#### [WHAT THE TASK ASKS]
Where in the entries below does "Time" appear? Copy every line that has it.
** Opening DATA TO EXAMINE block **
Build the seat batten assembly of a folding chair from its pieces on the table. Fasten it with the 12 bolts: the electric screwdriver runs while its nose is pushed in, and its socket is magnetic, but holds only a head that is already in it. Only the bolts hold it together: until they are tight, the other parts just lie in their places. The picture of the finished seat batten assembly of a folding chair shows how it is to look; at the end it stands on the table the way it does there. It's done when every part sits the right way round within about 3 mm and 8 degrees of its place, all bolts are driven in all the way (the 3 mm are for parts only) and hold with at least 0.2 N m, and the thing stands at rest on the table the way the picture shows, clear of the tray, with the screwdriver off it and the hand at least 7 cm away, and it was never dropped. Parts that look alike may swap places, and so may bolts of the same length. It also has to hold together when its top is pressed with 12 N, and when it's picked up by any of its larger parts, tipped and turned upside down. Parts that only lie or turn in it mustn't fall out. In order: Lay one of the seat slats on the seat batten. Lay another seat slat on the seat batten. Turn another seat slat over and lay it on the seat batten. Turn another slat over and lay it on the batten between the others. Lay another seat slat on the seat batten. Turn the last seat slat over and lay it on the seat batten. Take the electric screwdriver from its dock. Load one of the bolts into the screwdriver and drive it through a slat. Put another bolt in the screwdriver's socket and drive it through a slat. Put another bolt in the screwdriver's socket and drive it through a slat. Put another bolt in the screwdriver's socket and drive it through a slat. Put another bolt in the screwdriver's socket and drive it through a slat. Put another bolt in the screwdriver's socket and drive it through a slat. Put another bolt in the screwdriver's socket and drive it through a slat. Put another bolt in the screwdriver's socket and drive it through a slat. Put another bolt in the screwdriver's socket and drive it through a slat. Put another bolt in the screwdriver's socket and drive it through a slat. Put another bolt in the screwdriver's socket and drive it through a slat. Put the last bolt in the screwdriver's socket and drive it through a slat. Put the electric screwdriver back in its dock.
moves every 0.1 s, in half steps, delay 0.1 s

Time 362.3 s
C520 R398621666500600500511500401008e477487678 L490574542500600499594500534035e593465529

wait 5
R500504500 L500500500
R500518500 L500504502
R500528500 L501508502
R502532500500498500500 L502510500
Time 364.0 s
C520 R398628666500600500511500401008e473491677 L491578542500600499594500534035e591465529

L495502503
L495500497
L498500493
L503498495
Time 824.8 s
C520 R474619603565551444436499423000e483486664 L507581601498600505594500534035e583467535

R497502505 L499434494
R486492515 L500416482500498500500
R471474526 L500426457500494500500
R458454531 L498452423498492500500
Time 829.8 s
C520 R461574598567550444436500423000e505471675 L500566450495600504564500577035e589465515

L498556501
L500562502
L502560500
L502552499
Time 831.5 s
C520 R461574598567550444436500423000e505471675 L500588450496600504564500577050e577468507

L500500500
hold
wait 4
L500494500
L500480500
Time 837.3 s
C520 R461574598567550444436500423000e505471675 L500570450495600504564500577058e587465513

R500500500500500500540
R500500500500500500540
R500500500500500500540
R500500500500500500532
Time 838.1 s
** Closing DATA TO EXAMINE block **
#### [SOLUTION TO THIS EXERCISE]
Time 362.3 s
Time 364.0 s
Time 824.8 s
Time 829.8 s
Time 831.5 s
Time 837.3 s
Time 838.1 s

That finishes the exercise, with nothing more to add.